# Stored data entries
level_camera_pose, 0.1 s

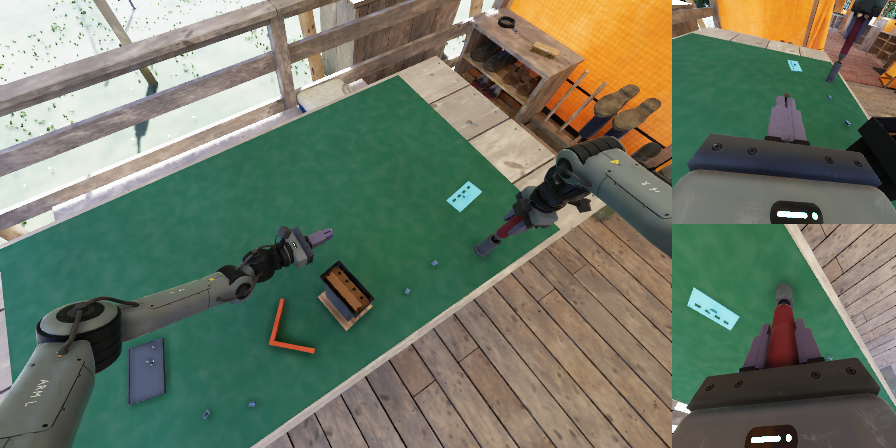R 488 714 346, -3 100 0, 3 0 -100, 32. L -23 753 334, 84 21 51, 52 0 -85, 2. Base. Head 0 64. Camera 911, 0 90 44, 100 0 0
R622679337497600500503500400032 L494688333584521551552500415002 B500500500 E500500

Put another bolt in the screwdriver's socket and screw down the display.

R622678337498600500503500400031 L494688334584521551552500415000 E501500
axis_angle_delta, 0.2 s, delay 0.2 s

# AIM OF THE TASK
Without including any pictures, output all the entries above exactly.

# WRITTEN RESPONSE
level_camera_pose, 0.1 s

R 488 714 346, -3 100 0, 3 0 -100, 32. L -23 753 334, 84 21 51, 52 0 -85, 2. Base. Head 0 64. Camera 911, 0 90 44, 100 0 0
R622679337497600500503500400032 L494688333584521551552500415002 B500500500 E500500

Put another bolt in the screwdriver's socket and screw down the display.

R622678337498600500503500400031 L494688334584521551552500415000 E501500
axis_angle_delta, 0.2 s, delay 0.2 s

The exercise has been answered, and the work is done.